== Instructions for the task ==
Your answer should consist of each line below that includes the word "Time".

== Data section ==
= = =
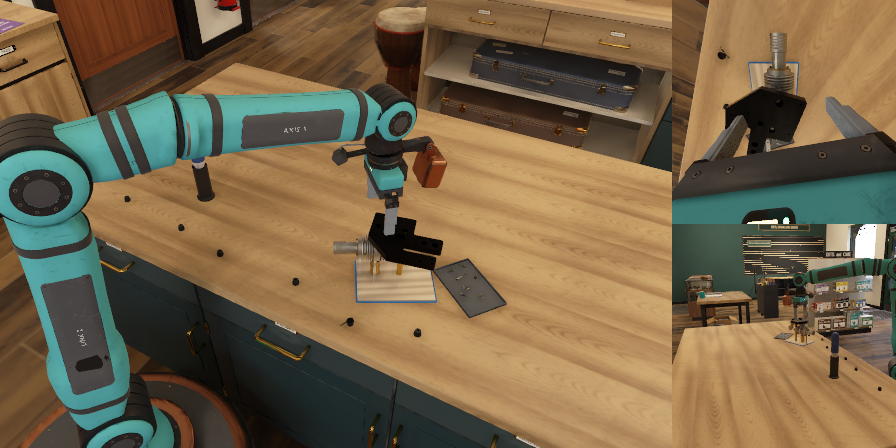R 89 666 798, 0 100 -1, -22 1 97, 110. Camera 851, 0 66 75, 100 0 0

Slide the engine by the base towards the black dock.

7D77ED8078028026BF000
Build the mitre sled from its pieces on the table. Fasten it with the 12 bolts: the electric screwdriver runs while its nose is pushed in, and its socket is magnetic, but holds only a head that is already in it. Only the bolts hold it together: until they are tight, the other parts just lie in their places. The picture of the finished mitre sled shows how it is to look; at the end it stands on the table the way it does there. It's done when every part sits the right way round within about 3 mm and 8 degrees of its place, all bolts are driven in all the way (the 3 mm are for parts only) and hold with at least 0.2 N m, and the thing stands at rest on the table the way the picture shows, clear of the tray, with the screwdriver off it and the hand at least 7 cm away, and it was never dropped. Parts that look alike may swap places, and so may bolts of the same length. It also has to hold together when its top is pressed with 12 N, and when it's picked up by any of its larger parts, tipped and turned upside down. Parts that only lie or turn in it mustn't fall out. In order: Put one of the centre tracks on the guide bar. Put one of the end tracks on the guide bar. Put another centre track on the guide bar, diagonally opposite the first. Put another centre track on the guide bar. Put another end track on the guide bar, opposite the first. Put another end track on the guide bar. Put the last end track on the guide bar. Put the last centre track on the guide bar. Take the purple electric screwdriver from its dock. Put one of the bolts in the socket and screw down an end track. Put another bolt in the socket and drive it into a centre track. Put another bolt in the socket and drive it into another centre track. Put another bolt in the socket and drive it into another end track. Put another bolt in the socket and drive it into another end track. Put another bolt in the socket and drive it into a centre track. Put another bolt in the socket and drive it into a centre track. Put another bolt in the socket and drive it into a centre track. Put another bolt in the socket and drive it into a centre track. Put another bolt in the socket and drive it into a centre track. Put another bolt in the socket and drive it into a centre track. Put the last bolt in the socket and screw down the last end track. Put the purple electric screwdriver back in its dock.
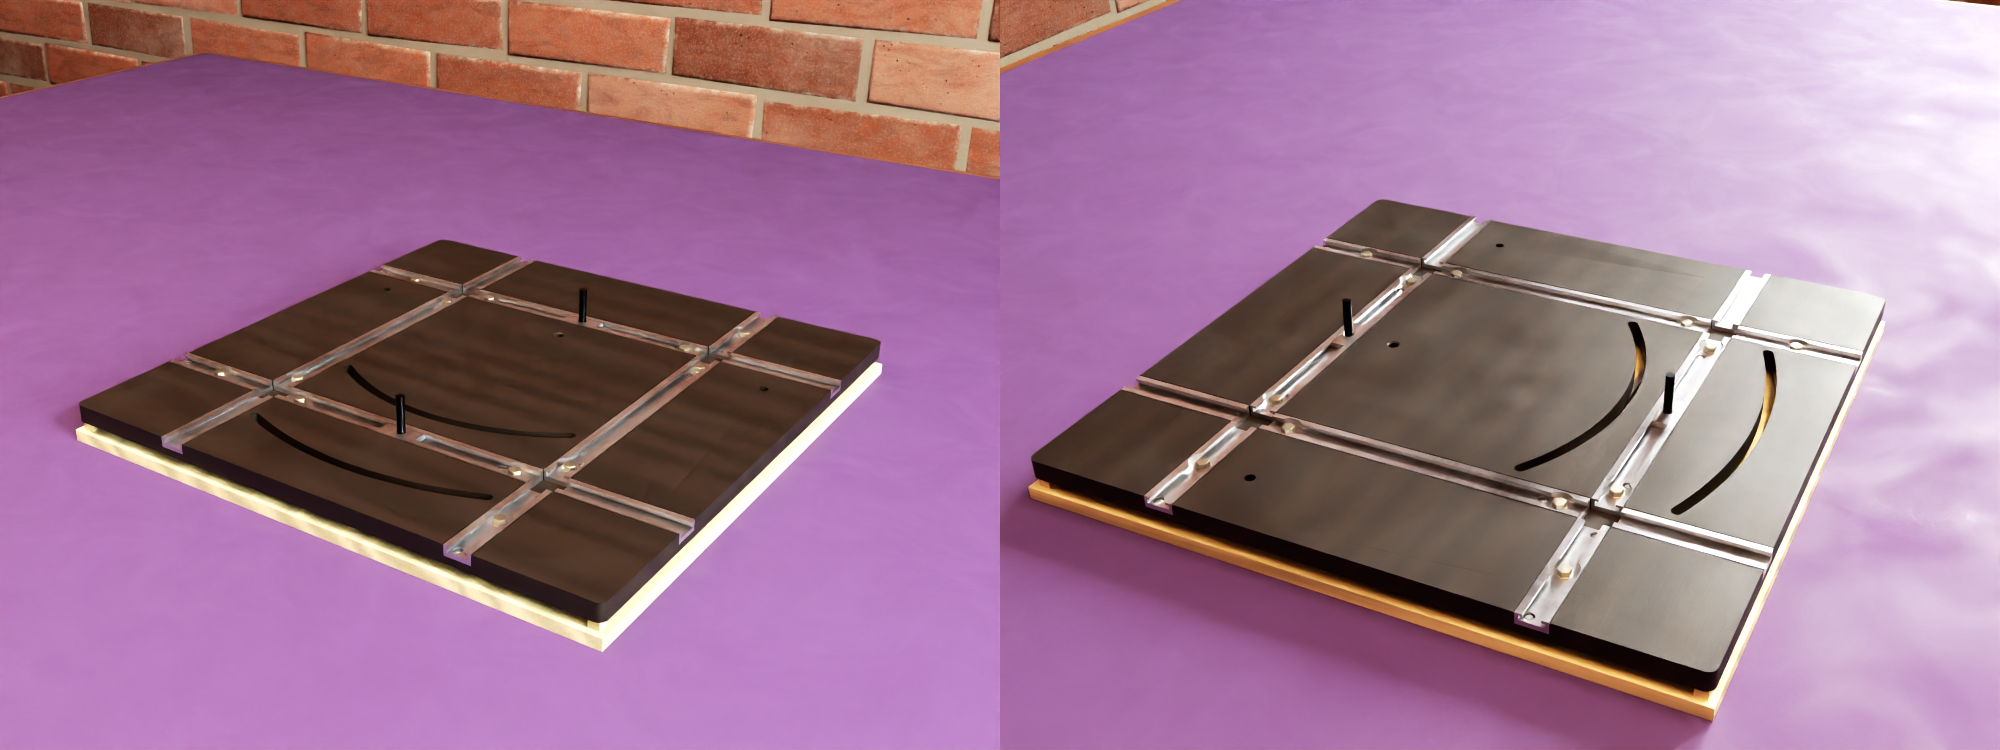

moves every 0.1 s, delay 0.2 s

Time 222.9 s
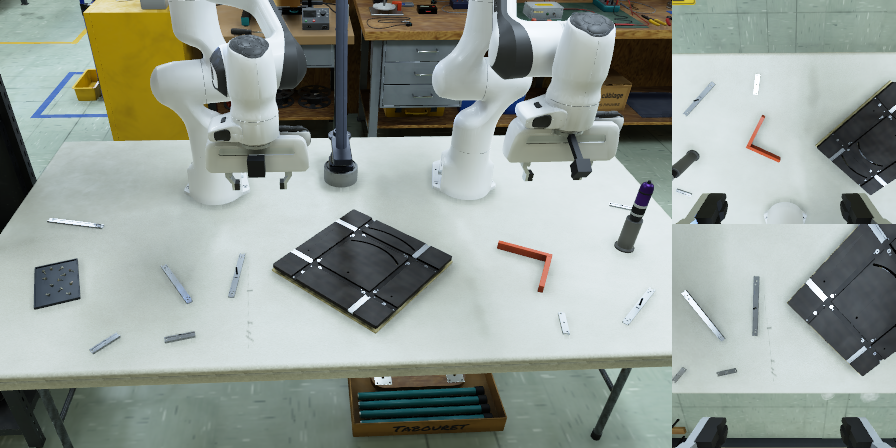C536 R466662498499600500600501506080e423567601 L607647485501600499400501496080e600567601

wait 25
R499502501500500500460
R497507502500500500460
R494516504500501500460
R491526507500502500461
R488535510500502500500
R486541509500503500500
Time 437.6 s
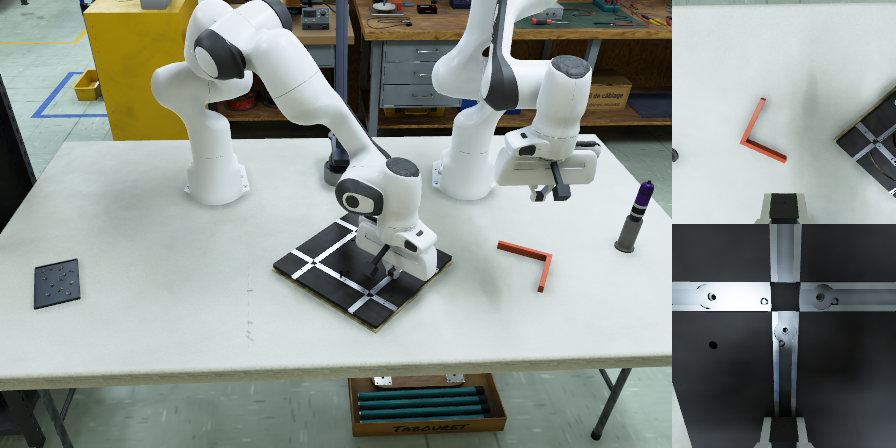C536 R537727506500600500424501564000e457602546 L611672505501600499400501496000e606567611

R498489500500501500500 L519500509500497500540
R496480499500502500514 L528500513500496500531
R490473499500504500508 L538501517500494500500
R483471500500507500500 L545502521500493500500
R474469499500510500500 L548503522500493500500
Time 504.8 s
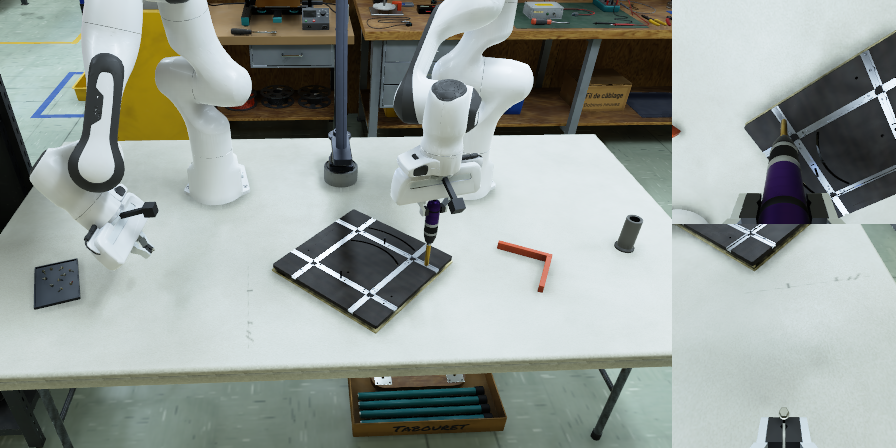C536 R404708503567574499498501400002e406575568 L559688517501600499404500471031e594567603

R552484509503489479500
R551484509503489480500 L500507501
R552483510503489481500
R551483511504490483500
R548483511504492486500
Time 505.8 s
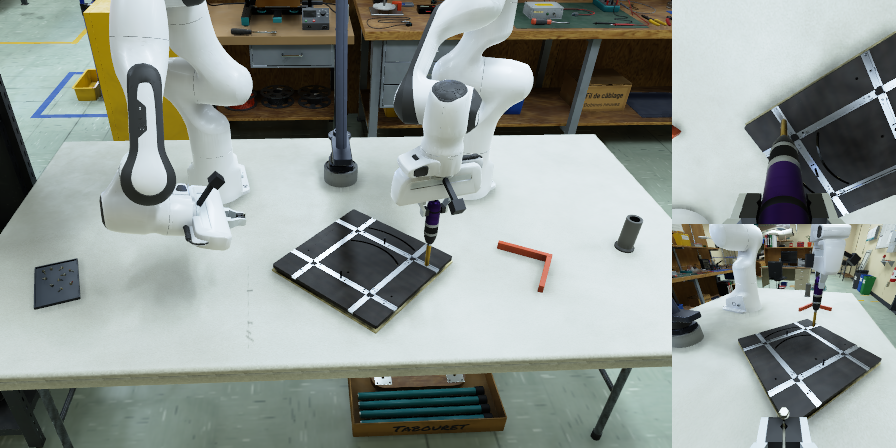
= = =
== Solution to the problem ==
Time 222.9 s
Time 437.6 s
Time 504.8 s
Time 505.8 s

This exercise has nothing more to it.